Isn't that exactly what the Blowfish-based BCrypt hash is about? Increasing the time it takes to compute a hash so that brute force cracking (and rainbow table creation) becomes undoable?
"We present two algorithms with adaptable cost (...)"
More about adaptable cost hashing algorithms: http://www.usenix.org/events/usenix99/provos.html
How about taking the "pepper" idea and implementing it on a separate server dedicated to hashing passwords - and locked down except for this one simple and secure-as-possible service - possibly even with rate-limits to prevent abuse. Gives the attacker one more hurdle to overcome, either gaining access to this server or reverse engineering the pepper, custom RNG and cleartext extension algorithm.
Of course if they have access to EVERYTHING they could just evesdrop on user activity for a little while..
uhmm... Okay, my take on this:
You can't get the original password back from a hash. I I have your hash, I may find a password that fits that hash, but I can not log in to any other site that uses this password, assuming they all use salting. No no real issue here.
If someone gets your DB or even your site to get your config, you're screwed anyway.
For Admin or other Super Accounts, implement a second mean of verification, i.e. limit logins to certain IP ranges, use Client-Side-SSL Certificates etc.
For normal users, you won't have much chance. Everything you do with their password needs to be stored in some config or database, so if have your site, I have your magic snake oil as well.

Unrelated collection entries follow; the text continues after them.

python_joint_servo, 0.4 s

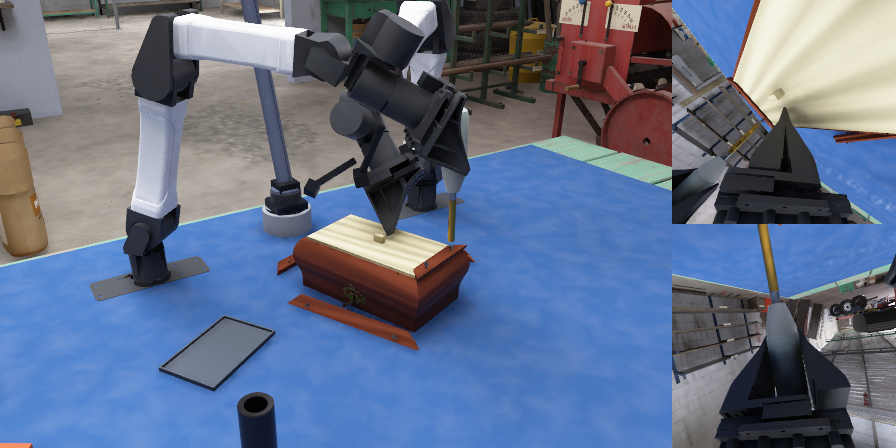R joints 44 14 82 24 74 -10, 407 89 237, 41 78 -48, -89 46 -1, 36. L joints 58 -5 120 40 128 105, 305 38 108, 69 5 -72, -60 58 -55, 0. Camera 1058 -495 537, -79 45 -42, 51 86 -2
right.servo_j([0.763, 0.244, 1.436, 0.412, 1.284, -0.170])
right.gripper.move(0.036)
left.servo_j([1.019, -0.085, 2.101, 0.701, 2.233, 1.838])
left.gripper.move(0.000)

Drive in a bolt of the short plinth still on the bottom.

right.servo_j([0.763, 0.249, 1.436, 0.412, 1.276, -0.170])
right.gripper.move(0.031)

Strong Password limitations don't always work. Some sites require passwords to have a numeric character - and as a result, most users add 1 to their usual password.
So I'm not entirely sure what you want to achieve here? Adding a Salt to the front of the users password and protecting Admin accounts with a second mean of authentication seems to be the best way, given the fact that users simply don't pick proper passwords and can't be forced to either.
I was hoping that someone might have a solution but sadly I am no better off then when I first posted the question. It seems that there is nothing that can be done but to find a time-costly algorithm or re-hash 1,000's of times to slow down the whole process of generating rainbow tables (or brute-forcing) a hash.